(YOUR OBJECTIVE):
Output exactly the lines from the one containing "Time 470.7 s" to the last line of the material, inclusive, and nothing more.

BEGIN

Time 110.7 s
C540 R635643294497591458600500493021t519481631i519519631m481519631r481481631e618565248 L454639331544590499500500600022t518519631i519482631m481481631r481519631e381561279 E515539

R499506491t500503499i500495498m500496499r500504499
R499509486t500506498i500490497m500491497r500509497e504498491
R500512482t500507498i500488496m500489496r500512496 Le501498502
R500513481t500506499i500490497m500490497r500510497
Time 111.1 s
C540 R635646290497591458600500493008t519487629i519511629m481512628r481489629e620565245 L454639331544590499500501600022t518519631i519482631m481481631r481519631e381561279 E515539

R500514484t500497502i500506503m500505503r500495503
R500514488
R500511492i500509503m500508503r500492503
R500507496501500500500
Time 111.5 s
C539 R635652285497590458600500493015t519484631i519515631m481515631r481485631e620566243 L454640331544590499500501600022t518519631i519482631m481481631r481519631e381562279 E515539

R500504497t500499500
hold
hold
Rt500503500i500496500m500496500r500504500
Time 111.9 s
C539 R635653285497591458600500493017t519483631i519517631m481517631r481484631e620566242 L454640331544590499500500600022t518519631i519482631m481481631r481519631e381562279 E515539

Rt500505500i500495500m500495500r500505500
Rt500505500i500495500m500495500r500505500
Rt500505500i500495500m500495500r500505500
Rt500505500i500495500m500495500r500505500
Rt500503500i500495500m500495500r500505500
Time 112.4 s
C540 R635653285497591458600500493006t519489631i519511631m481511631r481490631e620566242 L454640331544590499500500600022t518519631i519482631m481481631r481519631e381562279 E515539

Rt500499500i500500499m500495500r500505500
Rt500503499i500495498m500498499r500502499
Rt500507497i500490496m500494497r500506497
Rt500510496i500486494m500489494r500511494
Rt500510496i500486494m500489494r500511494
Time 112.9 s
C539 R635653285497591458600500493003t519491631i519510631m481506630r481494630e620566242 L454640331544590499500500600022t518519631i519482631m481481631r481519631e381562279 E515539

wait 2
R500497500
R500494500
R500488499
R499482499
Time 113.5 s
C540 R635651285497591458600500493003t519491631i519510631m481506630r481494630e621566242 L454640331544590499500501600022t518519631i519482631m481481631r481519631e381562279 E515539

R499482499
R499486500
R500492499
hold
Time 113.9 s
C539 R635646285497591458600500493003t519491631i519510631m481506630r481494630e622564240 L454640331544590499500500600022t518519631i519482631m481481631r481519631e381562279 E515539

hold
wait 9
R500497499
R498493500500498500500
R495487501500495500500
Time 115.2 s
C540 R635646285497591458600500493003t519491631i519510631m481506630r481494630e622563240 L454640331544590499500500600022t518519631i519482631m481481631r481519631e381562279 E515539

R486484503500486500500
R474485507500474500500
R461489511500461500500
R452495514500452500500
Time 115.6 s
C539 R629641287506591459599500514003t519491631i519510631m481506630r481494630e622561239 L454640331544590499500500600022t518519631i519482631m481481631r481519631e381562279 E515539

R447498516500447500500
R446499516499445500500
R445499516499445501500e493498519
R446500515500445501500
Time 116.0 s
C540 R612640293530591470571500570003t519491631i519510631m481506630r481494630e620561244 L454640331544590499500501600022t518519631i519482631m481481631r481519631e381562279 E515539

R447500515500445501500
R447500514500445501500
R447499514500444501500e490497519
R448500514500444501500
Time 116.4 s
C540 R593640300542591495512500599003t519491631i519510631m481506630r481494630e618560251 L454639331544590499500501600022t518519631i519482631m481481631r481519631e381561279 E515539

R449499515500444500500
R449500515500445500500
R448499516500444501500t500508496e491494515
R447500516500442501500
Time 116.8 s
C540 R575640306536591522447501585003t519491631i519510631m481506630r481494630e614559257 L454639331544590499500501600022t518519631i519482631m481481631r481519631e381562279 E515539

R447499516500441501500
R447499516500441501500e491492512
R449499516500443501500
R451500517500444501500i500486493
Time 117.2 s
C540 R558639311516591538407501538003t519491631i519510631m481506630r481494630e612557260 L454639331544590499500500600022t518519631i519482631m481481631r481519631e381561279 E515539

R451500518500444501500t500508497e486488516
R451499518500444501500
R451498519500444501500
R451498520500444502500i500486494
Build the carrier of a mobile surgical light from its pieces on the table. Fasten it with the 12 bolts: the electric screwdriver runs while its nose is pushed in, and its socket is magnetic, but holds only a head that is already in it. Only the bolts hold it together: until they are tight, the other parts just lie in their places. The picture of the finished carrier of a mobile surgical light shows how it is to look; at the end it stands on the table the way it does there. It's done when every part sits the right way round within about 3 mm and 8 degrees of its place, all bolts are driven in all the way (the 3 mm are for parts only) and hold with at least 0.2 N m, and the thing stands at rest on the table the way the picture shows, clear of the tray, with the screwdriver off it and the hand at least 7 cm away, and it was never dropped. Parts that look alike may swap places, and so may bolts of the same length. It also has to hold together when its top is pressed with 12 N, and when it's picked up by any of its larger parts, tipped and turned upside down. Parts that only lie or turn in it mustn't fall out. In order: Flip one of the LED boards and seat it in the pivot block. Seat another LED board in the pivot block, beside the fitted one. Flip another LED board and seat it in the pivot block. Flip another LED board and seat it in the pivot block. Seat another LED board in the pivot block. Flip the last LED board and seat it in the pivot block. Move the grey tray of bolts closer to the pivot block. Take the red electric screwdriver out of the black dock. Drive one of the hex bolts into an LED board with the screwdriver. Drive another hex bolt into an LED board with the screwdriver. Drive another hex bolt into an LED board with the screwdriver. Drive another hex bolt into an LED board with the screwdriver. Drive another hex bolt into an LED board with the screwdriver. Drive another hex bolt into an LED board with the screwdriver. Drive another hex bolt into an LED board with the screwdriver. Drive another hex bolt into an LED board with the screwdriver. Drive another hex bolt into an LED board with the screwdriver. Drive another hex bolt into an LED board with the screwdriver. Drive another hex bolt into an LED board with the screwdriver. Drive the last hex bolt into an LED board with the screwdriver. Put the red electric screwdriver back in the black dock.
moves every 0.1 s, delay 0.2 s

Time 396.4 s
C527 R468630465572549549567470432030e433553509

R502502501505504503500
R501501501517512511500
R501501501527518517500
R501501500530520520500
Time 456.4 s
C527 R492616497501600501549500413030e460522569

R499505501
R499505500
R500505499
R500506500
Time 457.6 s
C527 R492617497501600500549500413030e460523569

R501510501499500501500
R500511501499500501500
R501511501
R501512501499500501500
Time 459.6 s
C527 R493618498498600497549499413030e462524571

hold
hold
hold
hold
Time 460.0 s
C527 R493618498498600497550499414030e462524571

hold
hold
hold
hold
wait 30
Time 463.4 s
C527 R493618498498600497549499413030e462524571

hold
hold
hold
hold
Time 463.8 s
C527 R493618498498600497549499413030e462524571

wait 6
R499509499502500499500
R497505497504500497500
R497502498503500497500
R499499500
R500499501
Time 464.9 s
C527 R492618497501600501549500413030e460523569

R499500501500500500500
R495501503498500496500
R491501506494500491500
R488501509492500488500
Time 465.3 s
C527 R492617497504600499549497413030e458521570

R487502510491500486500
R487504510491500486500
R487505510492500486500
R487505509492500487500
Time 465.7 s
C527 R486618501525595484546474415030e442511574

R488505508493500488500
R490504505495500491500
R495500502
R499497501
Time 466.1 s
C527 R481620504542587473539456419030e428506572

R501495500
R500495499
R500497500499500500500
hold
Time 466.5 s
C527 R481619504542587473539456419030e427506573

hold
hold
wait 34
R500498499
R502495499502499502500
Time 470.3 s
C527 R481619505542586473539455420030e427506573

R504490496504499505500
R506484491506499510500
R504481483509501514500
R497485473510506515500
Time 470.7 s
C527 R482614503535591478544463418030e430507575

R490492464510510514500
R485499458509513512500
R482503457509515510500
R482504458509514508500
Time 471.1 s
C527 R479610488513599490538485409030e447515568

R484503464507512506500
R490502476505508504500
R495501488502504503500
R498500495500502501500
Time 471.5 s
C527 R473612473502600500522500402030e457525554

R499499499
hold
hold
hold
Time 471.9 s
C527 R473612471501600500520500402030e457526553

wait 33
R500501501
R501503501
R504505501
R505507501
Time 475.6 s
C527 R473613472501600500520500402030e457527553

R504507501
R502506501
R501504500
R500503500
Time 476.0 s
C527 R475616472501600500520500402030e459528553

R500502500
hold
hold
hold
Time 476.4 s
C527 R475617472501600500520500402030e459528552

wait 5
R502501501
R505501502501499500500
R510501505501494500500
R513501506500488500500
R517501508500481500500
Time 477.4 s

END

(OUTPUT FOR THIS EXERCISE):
Time 470.7 s
C527 R482614503535591478544463418030e430507575

R490492464510510514500
R485499458509513512500
R482503457509515510500
R482504458509514508500
Time 471.1 s
C527 R479610488513599490538485409030e447515568

R484503464507512506500
R490502476505508504500
R495501488502504503500
R498500495500502501500
Time 471.5 s
C527 R473612473502600500522500402030e457525554

R499499499
hold
hold
hold
Time 471.9 s
C527 R473612471501600500520500402030e457526553

wait 33
R500501501
R501503501
R504505501
R505507501
Time 475.6 s
C527 R473613472501600500520500402030e457527553

R504507501
R502506501
R501504500
R500503500
Time 476.0 s
C527 R475616472501600500520500402030e459528553

R500502500
hold
hold
hold
Time 476.4 s
C527 R475617472501600500520500402030e459528552

wait 5
R502501501
R505501502501499500500
R510501505501494500500
R513501506500488500500
R517501508500481500500
Time 477.4 s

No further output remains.